Piensa en lo que dirán en la oficina, piensa en la joven, piensa en su mujer, piensa en la cría, piensa en el viejito. Se reprocha pensar siempre último en el viejito. Se imagina un calabozo de comisaría, los presos mirándolo de reojo. Las sirenas policiales. Aullidos de neumáticos. Abrir y cerrar de puertas de autos patrulla. Unos botines de cuero negro. Una patada en los riñones. Está por vomitar. Lo levantan de los pelos, lo doblan contra el motor del auto, lo revisan, le sacan el documento, la luz de una linterna y, a través de la radio de un auto patrulla, averiguan si tiene antecedentes. No tiene. Los policías comentan algo sobre un juez. Él tarda en darse cuenta de quién hablan. Del viejo de smoking hablan. El viejo es un juez.
Lo interrogan. Dónde vive, en qué trabaja. Contesta casi llorando. Mantener algo de dignidad, se impone. El otro, que lo observa desde atrás de los policías, lo mira socarrón.

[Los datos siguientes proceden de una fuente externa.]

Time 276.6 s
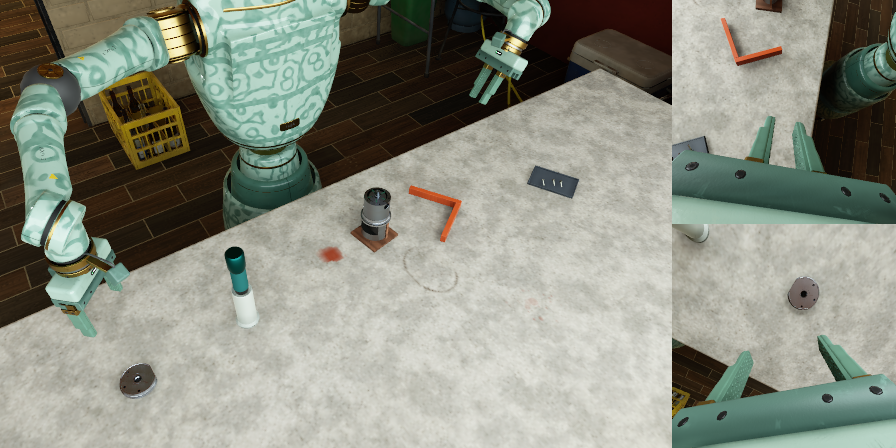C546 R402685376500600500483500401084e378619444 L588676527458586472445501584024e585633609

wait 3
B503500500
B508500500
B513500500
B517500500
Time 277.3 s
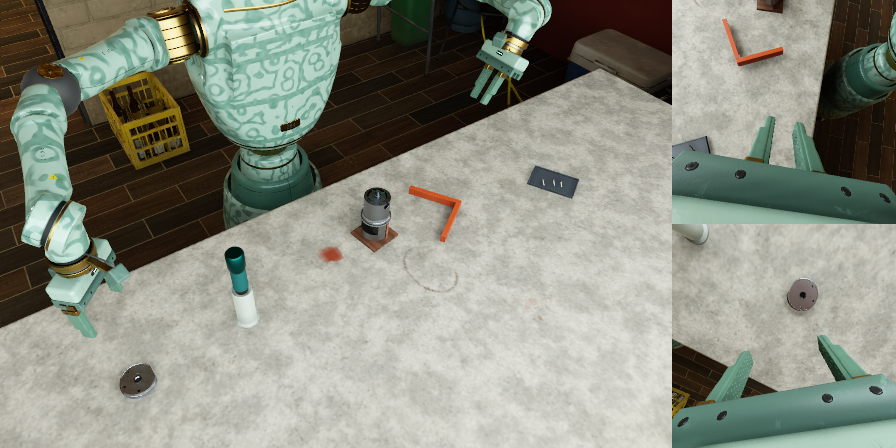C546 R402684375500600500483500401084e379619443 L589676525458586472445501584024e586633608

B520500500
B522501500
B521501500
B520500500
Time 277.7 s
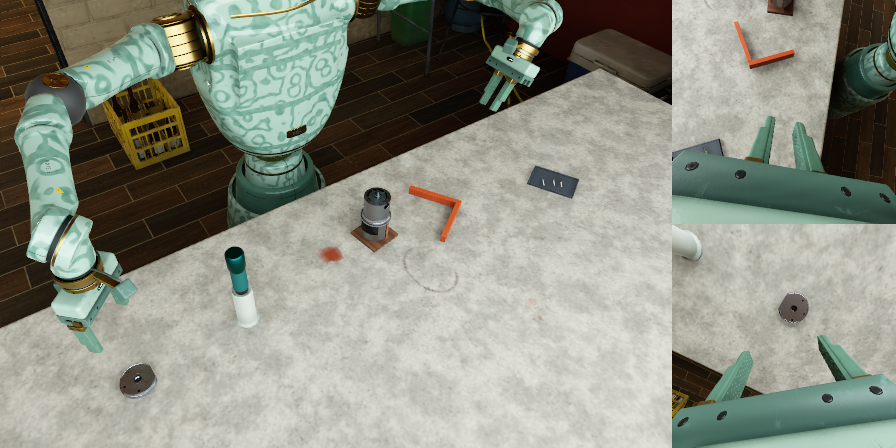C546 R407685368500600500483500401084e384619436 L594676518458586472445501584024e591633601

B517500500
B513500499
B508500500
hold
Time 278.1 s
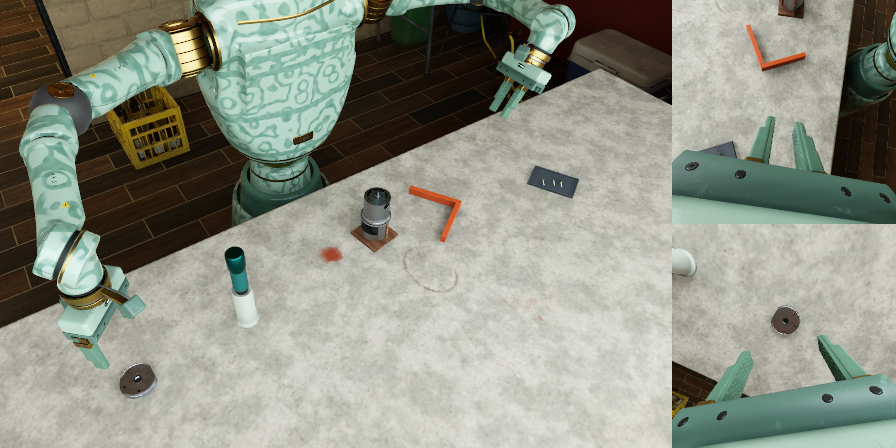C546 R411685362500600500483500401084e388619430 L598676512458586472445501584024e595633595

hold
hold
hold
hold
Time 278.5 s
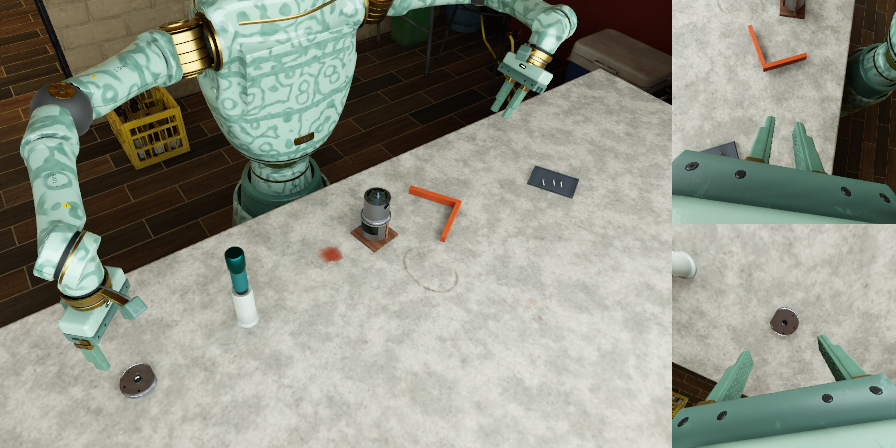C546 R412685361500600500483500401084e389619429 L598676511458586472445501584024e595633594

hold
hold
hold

Una limusina negra se aproxima. Una de las ventanillas del auto baja y entonces el oficinista puede entrever al juez y su amiguita. De su excelencia, lo tratan al juez. Que lo perdone, ruega el oficinista. Su excelencia, le llora. Que es la primera vez, dice. Que lo hizo por necesidad. Que tiene muchas bocas que alimentar, explica. Que le tenga lástima, solloza. Su excelencia, se arrodilla. Un policía le pega un revés. Pero él no para de implorar.
El juez asiente. La limusina se aleja en la bruma. Y lo liberan. Es que no valía la pena, se ríen los policías. Las piedras no valían nada. No es que el juez haya sido benévolo. Es que esa alhaja era una baratija. Tuvo suerte, le dice el policía. No valía la pena hacer más escándalo por una chafalonía regalada a una mariposita nocturna.